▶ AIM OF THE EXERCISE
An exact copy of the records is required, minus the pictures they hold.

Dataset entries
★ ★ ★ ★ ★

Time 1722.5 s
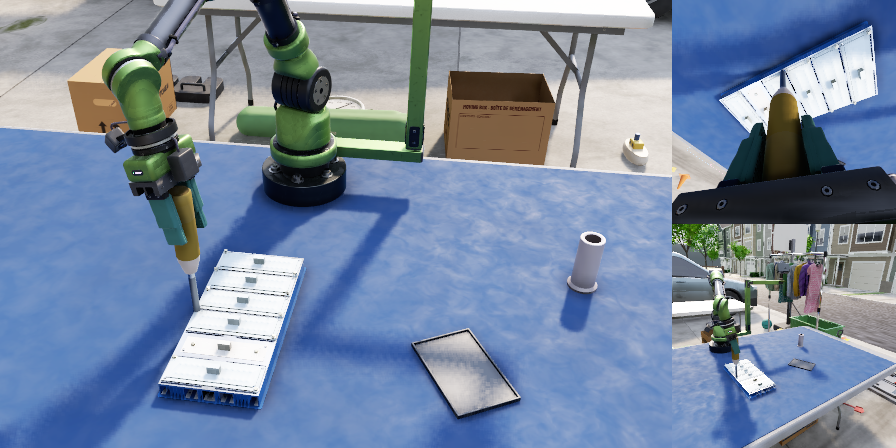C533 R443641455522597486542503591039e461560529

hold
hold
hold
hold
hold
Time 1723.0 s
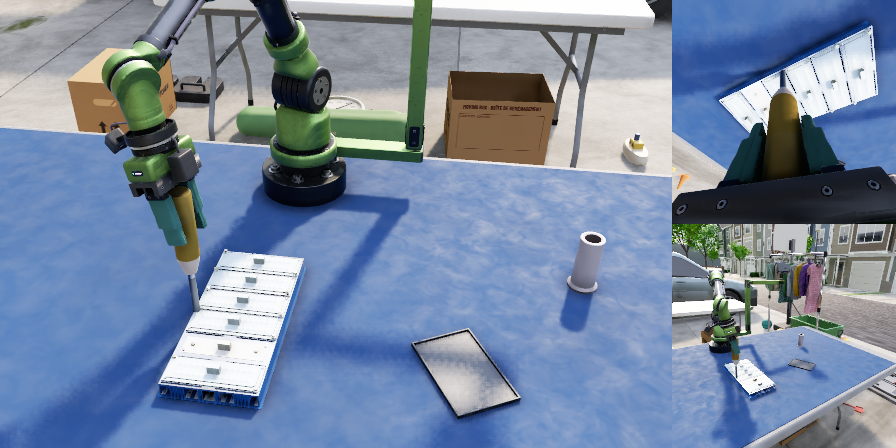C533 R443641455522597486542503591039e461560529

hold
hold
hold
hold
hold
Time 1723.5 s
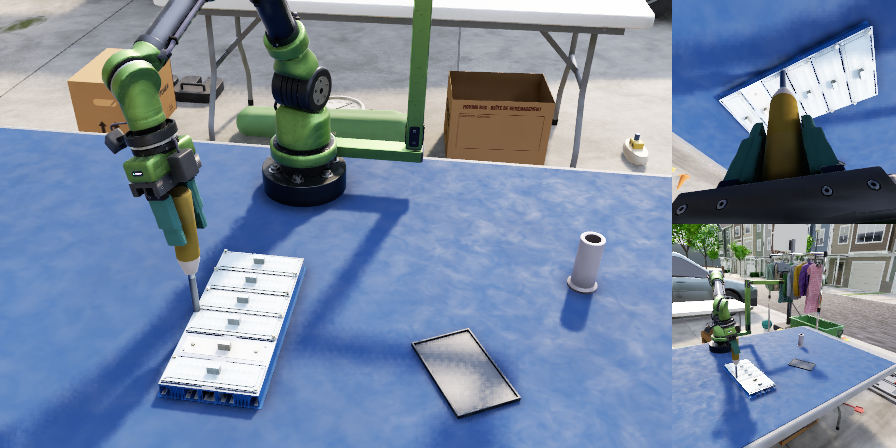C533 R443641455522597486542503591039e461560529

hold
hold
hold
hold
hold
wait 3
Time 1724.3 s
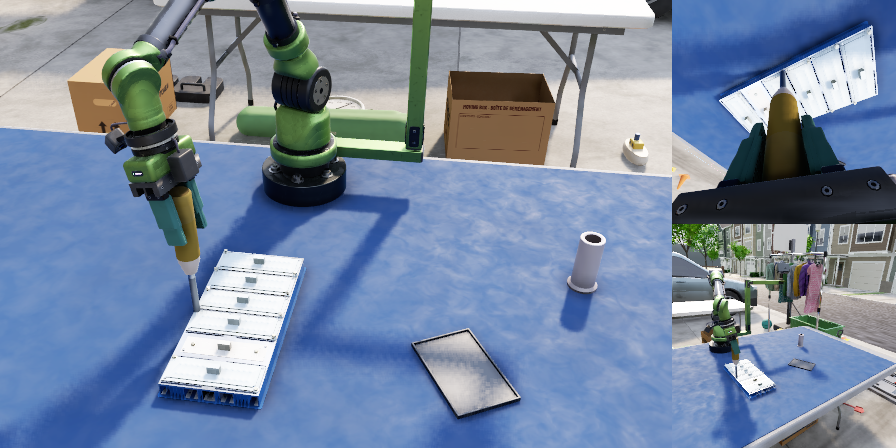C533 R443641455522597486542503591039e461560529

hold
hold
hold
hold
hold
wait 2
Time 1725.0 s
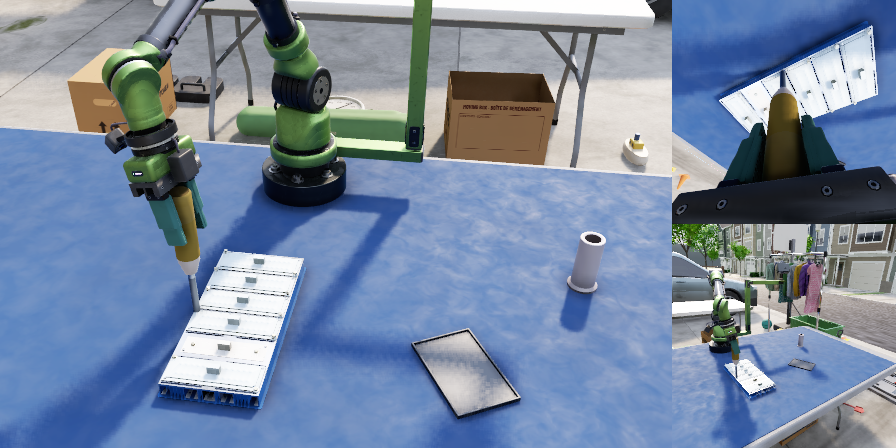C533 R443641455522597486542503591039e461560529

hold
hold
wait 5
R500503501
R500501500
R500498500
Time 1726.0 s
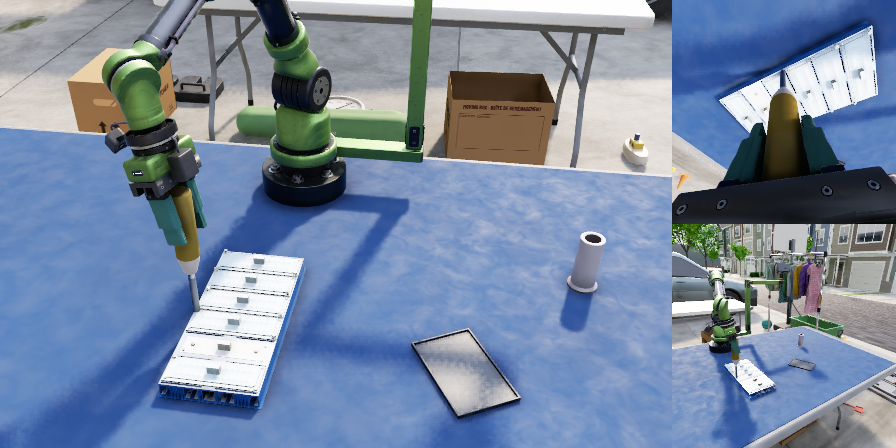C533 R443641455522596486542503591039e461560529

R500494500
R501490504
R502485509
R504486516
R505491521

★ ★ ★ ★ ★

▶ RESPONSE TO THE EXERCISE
Time 1722.5 s
C533 R443641455522597486542503591039e461560529

hold
hold
hold
hold
hold
Time 1723.0 s
C533 R443641455522597486542503591039e461560529

hold
hold
hold
hold
hold
Time 1723.5 s
C533 R443641455522597486542503591039e461560529

hold
hold
hold
hold
hold
wait 3
Time 1724.3 s
C533 R443641455522597486542503591039e461560529

hold
hold
hold
hold
hold
wait 2
Time 1725.0 s
C533 R443641455522597486542503591039e461560529

hold
hold
wait 5
R500503501
R500501500
R500498500
Time 1726.0 s
C533 R443641455522596486542503591039e461560529

R500494500
R501490504
R502485509
R504486516
R505491521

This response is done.